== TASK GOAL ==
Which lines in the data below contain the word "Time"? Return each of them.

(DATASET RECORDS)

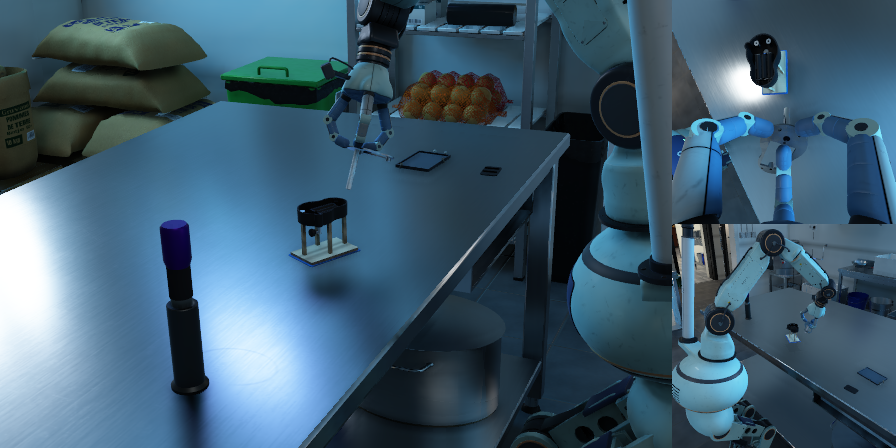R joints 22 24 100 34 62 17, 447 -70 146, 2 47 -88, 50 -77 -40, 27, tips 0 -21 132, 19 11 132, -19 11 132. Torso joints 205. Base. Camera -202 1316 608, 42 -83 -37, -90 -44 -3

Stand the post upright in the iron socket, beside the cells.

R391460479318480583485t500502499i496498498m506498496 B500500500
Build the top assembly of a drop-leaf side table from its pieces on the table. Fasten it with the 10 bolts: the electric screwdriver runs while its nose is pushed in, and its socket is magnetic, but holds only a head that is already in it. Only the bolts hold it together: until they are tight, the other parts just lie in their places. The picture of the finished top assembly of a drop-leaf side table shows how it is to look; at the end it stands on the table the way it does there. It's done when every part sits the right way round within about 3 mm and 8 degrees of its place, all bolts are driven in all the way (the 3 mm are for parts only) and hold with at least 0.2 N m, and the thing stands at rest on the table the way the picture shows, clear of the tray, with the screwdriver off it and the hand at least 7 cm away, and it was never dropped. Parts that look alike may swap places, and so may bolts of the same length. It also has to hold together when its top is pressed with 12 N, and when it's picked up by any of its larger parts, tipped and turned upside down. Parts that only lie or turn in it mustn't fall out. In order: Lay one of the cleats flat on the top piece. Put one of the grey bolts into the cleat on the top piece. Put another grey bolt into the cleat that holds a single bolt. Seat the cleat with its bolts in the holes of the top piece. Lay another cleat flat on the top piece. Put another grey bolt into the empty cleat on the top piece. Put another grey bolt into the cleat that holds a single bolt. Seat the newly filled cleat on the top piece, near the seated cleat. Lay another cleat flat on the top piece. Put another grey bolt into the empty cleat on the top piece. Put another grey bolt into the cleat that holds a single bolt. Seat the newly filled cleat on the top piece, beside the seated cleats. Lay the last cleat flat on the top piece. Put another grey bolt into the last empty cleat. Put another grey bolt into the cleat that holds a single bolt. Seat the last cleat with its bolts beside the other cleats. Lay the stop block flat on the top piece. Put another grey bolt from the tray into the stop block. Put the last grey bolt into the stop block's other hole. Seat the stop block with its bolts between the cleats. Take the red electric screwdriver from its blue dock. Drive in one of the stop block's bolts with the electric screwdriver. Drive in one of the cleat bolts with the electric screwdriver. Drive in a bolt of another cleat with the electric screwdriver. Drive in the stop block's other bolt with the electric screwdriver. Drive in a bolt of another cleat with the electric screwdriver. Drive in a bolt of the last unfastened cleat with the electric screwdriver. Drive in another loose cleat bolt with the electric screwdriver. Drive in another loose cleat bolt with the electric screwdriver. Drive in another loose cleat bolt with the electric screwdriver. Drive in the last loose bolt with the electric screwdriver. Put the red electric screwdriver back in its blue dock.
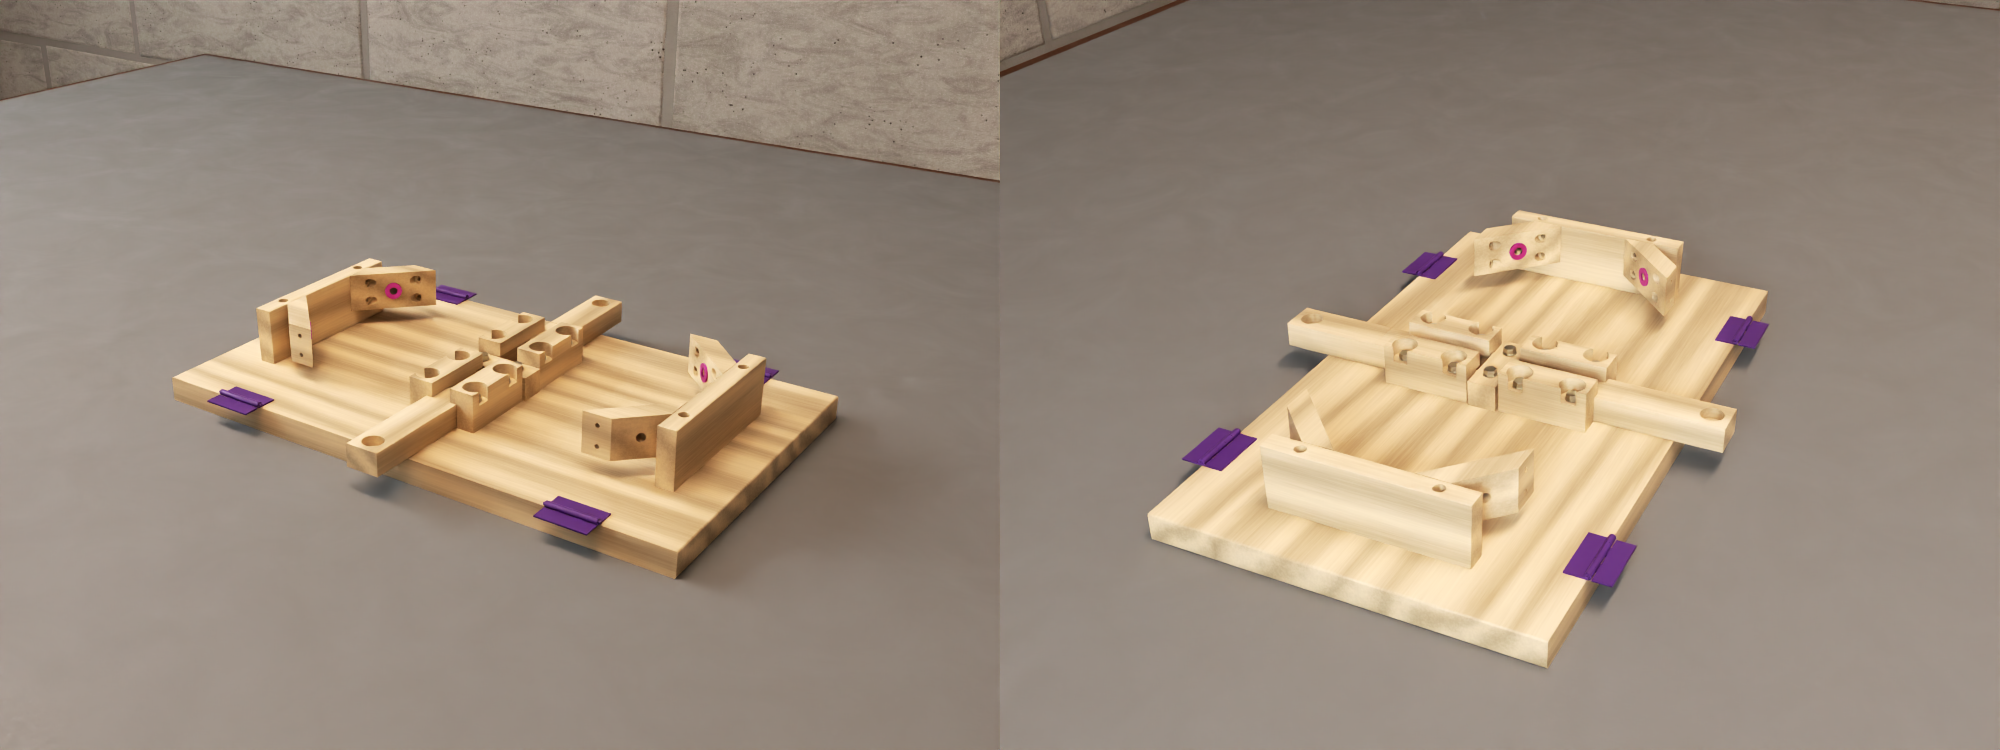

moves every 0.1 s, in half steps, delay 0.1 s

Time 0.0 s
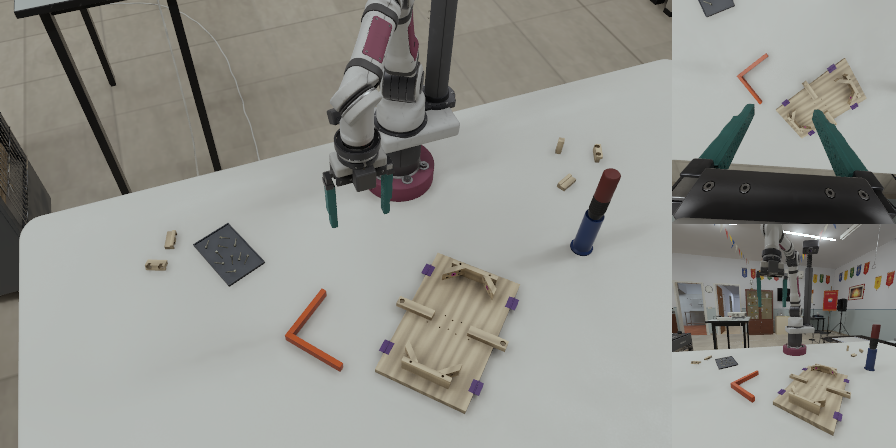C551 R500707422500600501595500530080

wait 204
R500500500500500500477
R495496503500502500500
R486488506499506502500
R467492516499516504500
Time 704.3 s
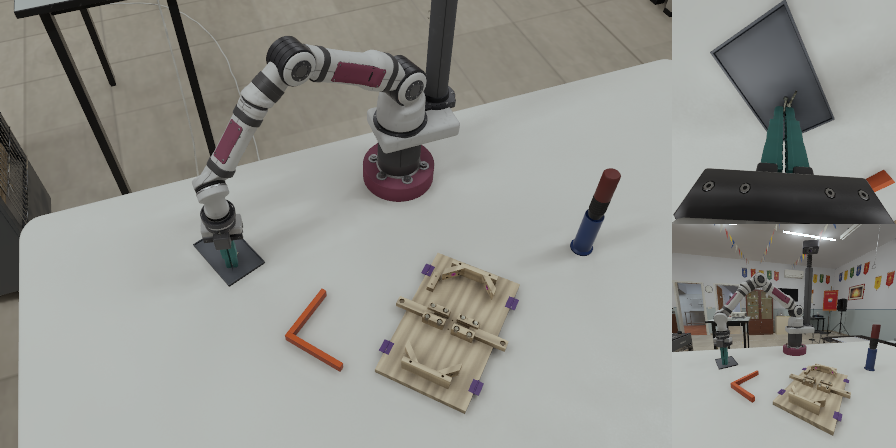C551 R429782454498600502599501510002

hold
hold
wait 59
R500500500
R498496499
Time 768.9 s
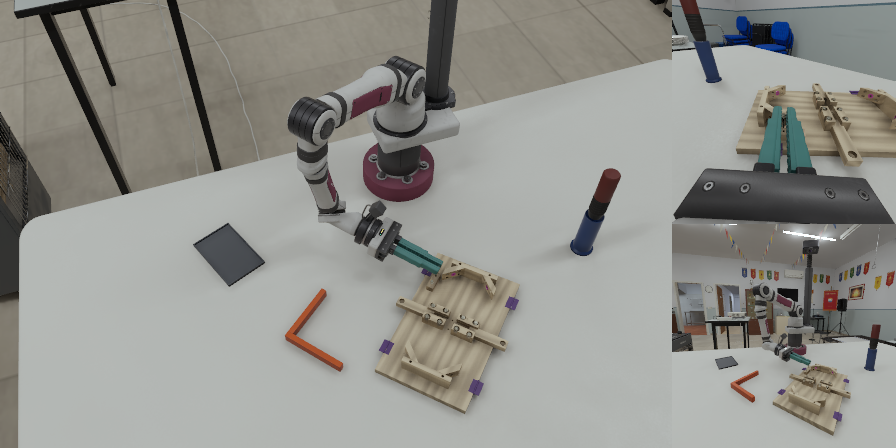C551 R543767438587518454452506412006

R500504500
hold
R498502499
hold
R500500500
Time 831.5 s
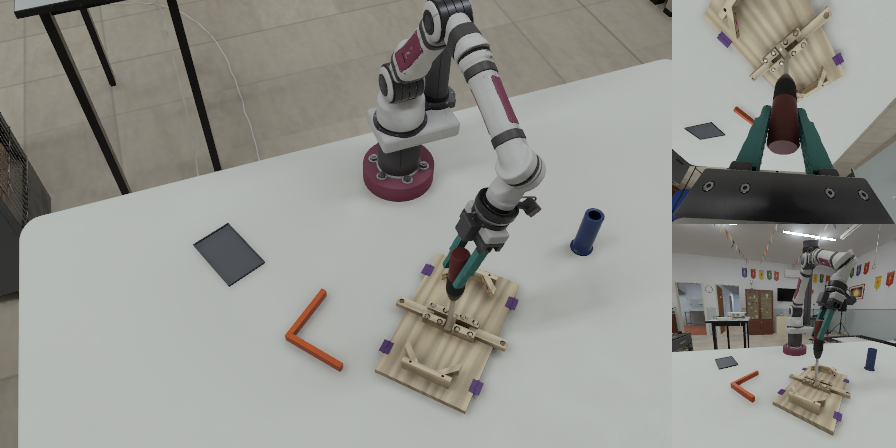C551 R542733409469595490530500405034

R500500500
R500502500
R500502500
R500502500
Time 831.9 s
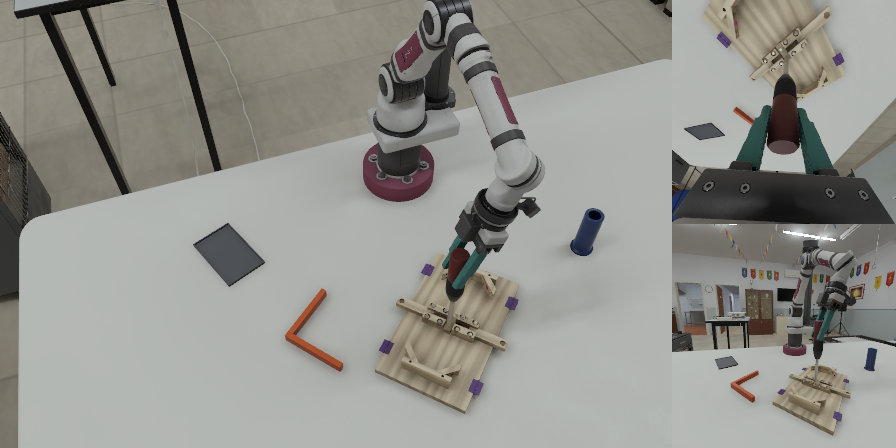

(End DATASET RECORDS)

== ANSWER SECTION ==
Time 0.0 s
Time 704.3 s
Time 768.9 s
Time 831.5 s
Time 831.9 s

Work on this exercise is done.